Showing posts with label love. Show all posts
Showing posts with label love. Show all posts

Friday, June 25, 2010

Boy: "Will you go out with me?" Girl: "I like Girls..."


When I was five I was married to a boy named Tony.

He had gorgerous, long blonde hair and would hold a baby doll if I thrust it into his hands... He was the man of my dreams- At the easily pleasing age of five.
His mother and mine were good friends and they lived just down the street from us... So Tony and I would get together everyday and play "house" and drink juice from boxes and all that five-year-old junk.
We were in love.
And then I started kindergarten and saw Cruz....
He was a striking hispanic six-year-old and, for our young age, a badass. I would gush to my mother about him... And I was in love.

But unlike Tony... Cruz never noticed me.

But I got over that with no more than a small shrug of the shoulders. It was easy to move on back then.

At one point I even knew a little boy that lived down the street from me who gave me a ring because he had a crush on me... I still have it (is that weird?).
But today... If a boy I didn't really know gave me a ring I would worry about it for weeks! I would wonder if I should give it back to him or keep it or hide it... I mean what do you do in that situation? But back then it was easy... I saw this small trinket and I was infatuated with it... There were no questions... I was keeping that ring NO MATTER WHAT... It was mine. He had given it to me. My mom could, officially, not do a thing about it because it was a gift.

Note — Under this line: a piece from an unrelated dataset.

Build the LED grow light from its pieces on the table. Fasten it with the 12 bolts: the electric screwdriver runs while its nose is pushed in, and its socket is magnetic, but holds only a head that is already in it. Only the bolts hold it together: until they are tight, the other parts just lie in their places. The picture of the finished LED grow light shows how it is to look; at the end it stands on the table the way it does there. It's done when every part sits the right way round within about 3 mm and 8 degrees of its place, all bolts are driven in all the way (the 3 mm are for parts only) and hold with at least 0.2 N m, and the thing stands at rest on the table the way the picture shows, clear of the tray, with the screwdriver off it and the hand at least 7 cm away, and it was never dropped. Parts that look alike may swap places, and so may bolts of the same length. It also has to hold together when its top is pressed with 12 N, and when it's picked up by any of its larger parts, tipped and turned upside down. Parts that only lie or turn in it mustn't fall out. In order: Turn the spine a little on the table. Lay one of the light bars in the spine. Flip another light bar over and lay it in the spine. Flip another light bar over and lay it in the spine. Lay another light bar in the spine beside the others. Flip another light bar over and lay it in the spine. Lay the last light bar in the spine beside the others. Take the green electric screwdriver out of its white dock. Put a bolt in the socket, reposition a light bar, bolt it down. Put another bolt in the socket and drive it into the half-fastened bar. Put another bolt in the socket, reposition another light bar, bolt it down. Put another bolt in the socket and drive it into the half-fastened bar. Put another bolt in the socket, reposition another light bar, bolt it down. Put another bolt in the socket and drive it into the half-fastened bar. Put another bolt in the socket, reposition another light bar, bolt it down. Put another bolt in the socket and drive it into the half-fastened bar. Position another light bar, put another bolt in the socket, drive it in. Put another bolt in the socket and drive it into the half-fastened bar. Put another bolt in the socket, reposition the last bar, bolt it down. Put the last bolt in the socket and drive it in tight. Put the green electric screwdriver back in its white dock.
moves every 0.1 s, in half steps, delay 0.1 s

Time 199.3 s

But none of those experiences match the one I had in first grade. I got married to a boy I met in my first grade class.
The proposal went a bit like this:

Boy: "Will you marry me?"
Me: "Um... Okay!"

Then we held hands for a week.

I still talk to him. But when we stopped holding hands I thought nothing of it.
Again, it was easy to move on.
Our "divorce" was NOTHING in comparrison to divorces adults go through. And I am generally unhappy that all divorces can't be like the one I had in first grade... Easy for both parties.

So today, friends,
(Can I call you friends? Or is that stepping over the bounds... Can I call you my friend if I push you on the swing for five minutes? No? Okay...)
I have decided to talk to you about dating and how incredibly difficult it is...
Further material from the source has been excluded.